5. Algebraic Multigrid and Multilevel Methods: A General Introduction

May 20, 2005, KUL, Auditorium 200N: 14:00-17:30     Slides
Yvan Notay (Université Libre de Bruxelles, Belgium)

Abstract:
Multigrid and multilevel methods, alone or as preconditioner for (Krylov based) iterative methods, are increasingly popular as applications grow in size. They indeed allow to solve discrete PDEs with memory and CPU requirements that remain proportional to the number of unknowns. To face increasingly complex situations, there is in particular a high interest in "algebraic" methods, that can be used robustly in a "black box" fashion, independently of the underlying geometry or discretization.

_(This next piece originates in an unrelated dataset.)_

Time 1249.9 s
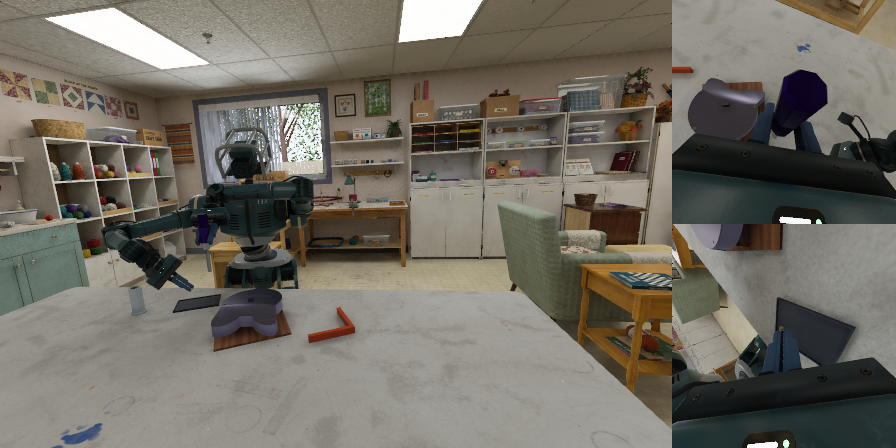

In this lecture, we first introduce the different type of multigrid & multilevel methods, illustrating their basic principles and ideas with simple "geometric" examples. We next show how each of these methods is easily described algebraically using a few key ingredients. We then browse available theoretical results to identify the necessary and sufficient conditions for fast convergence. In passing, this allows to display some potential weaknesses of "geometric" algorithms. On this basis, we discuss how the different key ingredients may be defined by algebraic manipulations, reviewing several approaches that have been proposed in the literature. We conclude with a few illustrations.